The company lawyer, up until now, has operated pretty much as a lone ranger or as a necessarily evil, depending on your point of view. Not anymore. If your general counsel isn't part of your strategic decision-making, you're asking for trouble. And if your general counsel doesn't know what strategic decision-making is—that is, if she doesn't understand business in general, let alone your business in particular—you're already in trouble. You'll be hearing from your users sooner rather than later.
The privacy problem is fascinating, because it brings companies used to thinking of customers in abstract categories and demographic models into a murky, psychologically-charged world of intimate behavior and thoughts. Very few companies—and even fewer lawmakers—are prepared to go down that road. But the technology has already taken us there.
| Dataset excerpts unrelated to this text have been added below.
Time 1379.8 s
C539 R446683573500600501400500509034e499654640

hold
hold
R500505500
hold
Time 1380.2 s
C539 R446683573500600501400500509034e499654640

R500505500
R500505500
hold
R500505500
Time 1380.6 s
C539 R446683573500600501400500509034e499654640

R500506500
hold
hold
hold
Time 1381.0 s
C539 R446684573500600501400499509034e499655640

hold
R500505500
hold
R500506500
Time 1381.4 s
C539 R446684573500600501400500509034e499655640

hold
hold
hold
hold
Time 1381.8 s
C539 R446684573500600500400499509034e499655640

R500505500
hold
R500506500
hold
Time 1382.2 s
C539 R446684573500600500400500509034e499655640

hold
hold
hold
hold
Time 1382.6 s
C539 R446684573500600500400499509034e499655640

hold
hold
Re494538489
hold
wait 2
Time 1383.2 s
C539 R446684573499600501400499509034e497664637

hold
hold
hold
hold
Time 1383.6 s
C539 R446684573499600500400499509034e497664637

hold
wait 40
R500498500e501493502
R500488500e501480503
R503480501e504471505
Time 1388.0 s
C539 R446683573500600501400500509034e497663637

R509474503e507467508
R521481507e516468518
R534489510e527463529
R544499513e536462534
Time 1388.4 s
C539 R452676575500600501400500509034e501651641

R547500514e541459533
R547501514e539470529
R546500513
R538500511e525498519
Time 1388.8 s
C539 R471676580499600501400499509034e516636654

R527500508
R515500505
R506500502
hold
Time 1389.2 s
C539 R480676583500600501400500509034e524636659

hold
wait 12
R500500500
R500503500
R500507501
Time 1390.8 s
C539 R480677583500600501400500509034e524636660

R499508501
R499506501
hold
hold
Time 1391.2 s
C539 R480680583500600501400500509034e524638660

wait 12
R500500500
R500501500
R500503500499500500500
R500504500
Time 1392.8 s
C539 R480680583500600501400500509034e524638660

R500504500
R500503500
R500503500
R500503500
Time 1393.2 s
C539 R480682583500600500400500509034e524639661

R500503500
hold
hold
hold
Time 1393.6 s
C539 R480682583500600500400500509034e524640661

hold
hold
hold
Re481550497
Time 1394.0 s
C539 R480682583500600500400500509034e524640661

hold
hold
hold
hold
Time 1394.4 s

I'm not sure when everyone will be comfortable revealing everything—but whether they're comfortable or not, everyone already does it. Legal commentators write about a so-called "privacy paradox"—consumer surveys reveal a high level of concern about the collection and use of private data, but in practice consumers don't hesitate to give up private information, even when they don't have to.
I don't see a paradox at all. Of course we're concerned with how our information is used, but not because of the intimate nature of that information. I might worry that someone will look at my rental history from Netflix, but really, who cares? The real problem is that consumers recognize that businesses attach value to information about our preferences, habits, and interests. Today, consumers give away that value without getting anything in return. To me, this isn't about privacy; it's about propriety. Where's the consumer's share of the new value?
The idea of negotiating and bargaining for every bit of information is absurd. But there are easy proxies for trading information for value. Club cards, affinity programs such as frequent flyer accounts, and other loyalty programs are in effect an exchange of private information for discounts and other perks. If your grocery store offers a 5 percent discount on purchases for card members, you can think roughly of 5 percent as the value of the extra information (connecting the purchases to a particular individual) to the merchant.
Of course much of the information collected goes into the black hole of the data warehouse. It's doing neither harm nor good. But as we collect more information, standardize it so we can combine and compare it with other data sources, and start to apply business intelligence and other analytic software to make sense of it, I suspect consumers will become less paranoid about privacy. Still, public education is key. If a website asks me for my phone number and it's not obvious why they need that, I get quickly suspicious of the entire transaction. Tell me why you are asking for private information and what you plan to do with it, as well as what's in it for me.